Currently, there are a number of human clinical trials taking place, and the data that has been shared publicly has blown our minds. Non-verbal kids have started talking and ambulatory kids have learnt to swim. We already know that Millie has a perfectly good – but silenced – paternal gene waiting to swing into action with a little help from Antisense Oligonucleotides (or ASO – it’s a manmade RNA or DNA strand). There are trials happening in Australia soon, but Millie does not qualify for these. To seek the help she needs, we need to relocate overseas. We believe that if we are able to get into a trial as soon as possible – while Millie is still very young – maybe her condition would become a thing of the past.
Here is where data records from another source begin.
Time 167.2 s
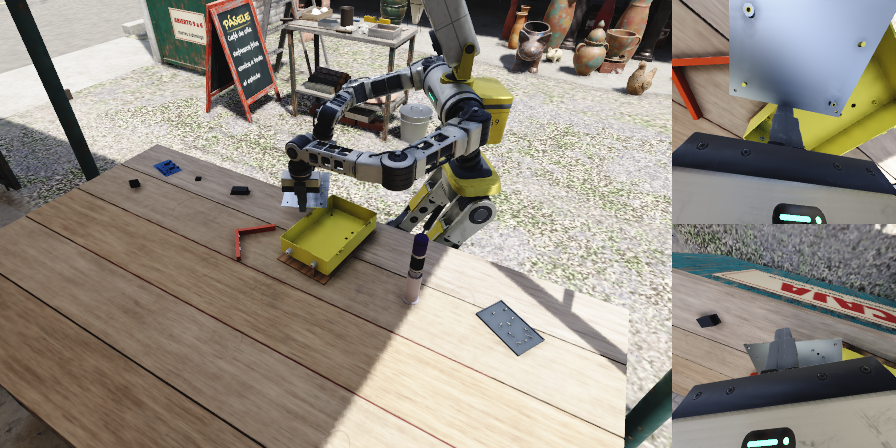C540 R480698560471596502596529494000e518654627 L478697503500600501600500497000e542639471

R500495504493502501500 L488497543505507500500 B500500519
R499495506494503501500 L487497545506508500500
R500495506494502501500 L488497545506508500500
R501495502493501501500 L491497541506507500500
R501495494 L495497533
We are confident that she will talk and walk, and probably even sing and dance.

Hearing Millie say ‘mama’ or ‘dadda’ continues to be our dream.

WHY WE THINK IT WILL WORK
A precedent has been set in the Spinal Muscular Atrophy field. An ASO called Spinraza was created for the degenerative condition and it completely transformed patients’ lives – but it cost $367,000 per year until it was made available at an affordable price through the Australian Government’s Pharmaceutical Benefits Scheme (PBS). A more permanent gene therapy now exists for the condition, but it is unaffordable for most. The one-time injection costs $2.2 million.

HOW YOU CAN HELP MILLIE
As you can imagine, during what is an incredibly stressful time, we need to raise money for accommodation, medical visas, flights, travel insurance, continuing with Millie's therapies while overseas (physiotherapy, occupational therapy, feeding therapy, speech therapy, hydrotherapy... ) and a whole list of things that just keeps growing. If, and when, we are accepted into a trial, access to the therapeutics is free. But when the treatment is finally for sale, we expect it to cost hundreds of thousands of dollars each year.

We are asking for your help to relocate overseas and to help us fund one year of ASO treatment for Millie, which is another way of saying we are effectively trying to raise $500,000.
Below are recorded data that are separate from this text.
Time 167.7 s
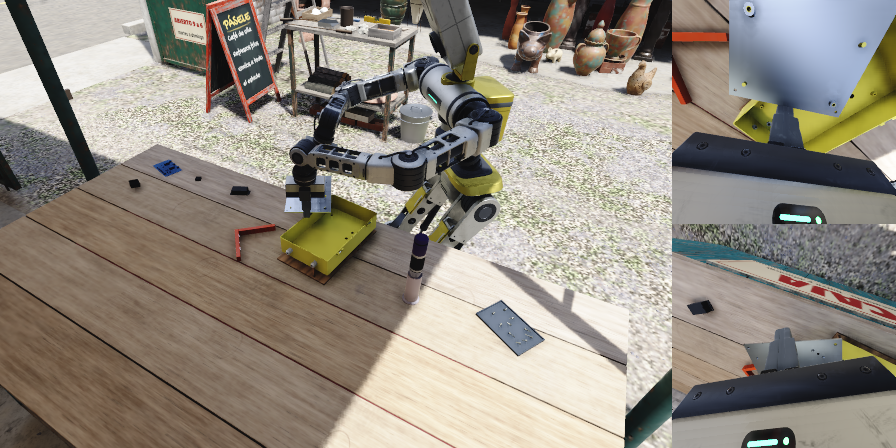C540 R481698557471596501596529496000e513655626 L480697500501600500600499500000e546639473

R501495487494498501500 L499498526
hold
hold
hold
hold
We will rally with the Angelman Syndrome community for the drug to be made available at an affordable price through the PBS scheme when the time comes. We hope that this treatment is transformative and that it will be available to all those living with Angelman Syndrome.

We understand it’s a lot of money, but anything you can give would help enormously. So thank you – for listening, for reading, for sharing our page, and for donating to help Millie.

A special note: There is absolutely no way we would be here if it weren’t for those who have spent decades working towards a cure. Two organisations in Australia that help the community tremendously are the Foundation for Angelman Syndrome Therapeutics Australia (FAST Australia) and Angelman Syndrome Association Australian (ASAA). The support, care, time and kindness we have received from members of these foundations, as well as parents and caregivers of those living with Angelman Syndrome, has been humbling. Parents and professionals in the field living overseas have also gifted us with time and knowledge. We thank everyone who has helped so far and will donate a portion of funds raised to continued research and therapeutic efforts.